The market seems to have largely ignored France's loss of its triple-A rating.
Friday's downgrades of France and other European countries were not unexpected, so markets had already accepted them and saw no need to worry too much.
There will be a number of European government bond auctions this week, but most importantly Greece will continue to try to make a deal with private creditors.
A possible deal with private investors, known as Private Sector Involvement (PSI), would see the government swapping its bonds for new ones that would be worth less than the original, raising expectations that private investors would lose at least €100 billion.
PSI talks collapsed on Friday after failure to reach agreement on the interest rate for these new bonds and the law that would apply to them.
But as time passes, the situation in Greece continues to deteriorate, PSI is not a fundamental solution, and by the time negotiations take place it will already be too late for any solution.

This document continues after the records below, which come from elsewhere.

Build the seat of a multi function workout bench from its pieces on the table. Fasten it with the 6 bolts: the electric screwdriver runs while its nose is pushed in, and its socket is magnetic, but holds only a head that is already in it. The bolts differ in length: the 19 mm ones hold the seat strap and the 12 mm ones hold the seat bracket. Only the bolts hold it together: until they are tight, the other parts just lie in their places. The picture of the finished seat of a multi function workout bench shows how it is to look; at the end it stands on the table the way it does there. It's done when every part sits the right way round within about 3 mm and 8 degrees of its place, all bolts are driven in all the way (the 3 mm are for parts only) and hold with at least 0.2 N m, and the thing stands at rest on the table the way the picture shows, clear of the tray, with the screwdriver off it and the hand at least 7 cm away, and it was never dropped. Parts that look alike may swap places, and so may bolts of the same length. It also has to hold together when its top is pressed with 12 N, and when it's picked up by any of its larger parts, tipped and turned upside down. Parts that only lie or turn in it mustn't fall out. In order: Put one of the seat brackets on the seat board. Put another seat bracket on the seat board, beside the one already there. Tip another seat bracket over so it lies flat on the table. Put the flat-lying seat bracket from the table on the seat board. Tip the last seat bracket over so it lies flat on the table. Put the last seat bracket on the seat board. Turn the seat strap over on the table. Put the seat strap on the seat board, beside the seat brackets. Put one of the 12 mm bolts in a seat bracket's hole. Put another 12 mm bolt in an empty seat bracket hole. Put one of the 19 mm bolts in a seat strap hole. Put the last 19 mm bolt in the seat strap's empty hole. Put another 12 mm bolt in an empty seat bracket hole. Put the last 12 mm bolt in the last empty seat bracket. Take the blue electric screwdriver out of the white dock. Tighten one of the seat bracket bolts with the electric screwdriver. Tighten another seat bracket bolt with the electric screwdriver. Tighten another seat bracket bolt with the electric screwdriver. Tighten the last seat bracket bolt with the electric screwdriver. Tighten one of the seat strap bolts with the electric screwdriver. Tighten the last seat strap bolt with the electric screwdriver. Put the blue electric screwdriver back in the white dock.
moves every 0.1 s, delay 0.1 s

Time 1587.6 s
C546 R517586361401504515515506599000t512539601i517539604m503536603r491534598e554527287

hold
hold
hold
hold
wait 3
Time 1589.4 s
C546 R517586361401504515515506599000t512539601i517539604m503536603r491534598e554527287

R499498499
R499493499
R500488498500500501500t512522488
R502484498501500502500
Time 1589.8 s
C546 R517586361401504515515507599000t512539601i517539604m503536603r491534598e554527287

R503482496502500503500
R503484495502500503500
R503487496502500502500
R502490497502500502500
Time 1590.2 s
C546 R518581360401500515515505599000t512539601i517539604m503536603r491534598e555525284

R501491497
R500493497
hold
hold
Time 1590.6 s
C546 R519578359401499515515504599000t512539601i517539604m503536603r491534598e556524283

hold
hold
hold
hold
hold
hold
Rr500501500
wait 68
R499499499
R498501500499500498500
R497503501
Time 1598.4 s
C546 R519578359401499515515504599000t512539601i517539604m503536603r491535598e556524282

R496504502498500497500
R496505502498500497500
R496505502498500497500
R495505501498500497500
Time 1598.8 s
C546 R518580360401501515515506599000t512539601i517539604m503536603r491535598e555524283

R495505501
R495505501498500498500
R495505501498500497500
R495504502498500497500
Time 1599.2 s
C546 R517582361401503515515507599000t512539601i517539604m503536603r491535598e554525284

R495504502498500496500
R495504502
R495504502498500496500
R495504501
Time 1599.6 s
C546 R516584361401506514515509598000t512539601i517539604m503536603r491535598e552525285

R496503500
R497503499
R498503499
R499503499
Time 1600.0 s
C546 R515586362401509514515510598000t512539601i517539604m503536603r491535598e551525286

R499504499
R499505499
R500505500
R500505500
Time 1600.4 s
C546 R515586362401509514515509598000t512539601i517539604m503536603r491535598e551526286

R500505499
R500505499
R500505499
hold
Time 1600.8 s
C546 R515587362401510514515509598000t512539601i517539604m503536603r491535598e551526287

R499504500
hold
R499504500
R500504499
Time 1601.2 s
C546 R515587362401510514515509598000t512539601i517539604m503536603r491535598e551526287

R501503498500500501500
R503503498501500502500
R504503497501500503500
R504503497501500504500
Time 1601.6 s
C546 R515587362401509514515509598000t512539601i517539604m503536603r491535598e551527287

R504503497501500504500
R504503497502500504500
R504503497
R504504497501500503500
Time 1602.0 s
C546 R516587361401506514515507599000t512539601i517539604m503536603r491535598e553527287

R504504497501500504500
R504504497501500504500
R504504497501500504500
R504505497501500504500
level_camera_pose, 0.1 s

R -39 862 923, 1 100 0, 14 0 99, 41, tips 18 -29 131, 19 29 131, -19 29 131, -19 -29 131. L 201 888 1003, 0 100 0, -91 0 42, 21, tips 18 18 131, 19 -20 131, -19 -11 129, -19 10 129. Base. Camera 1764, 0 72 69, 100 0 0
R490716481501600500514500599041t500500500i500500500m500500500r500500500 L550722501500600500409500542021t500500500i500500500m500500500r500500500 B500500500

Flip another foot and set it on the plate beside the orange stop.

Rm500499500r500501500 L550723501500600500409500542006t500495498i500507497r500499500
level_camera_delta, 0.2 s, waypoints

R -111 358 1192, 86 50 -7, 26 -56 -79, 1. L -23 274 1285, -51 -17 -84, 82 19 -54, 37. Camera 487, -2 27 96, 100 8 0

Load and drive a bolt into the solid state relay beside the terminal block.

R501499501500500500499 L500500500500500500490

Meanwhile, as in Ireland last week, the Troika (European Union, ECB and IMF) are due to visit Greece tomorrow to carry out a review to see whether Greece's austerity plans have left enough people unemployed.
But the stakes are particularly high this time, with the Troika making it clear that no further financial aid will be accepted unless Greece succeeds in reaching an agreement under the PSI.
So while markets have shrugged off the downgrades of France and eight other countries, Greece remains the most direct trigger of the outbreak.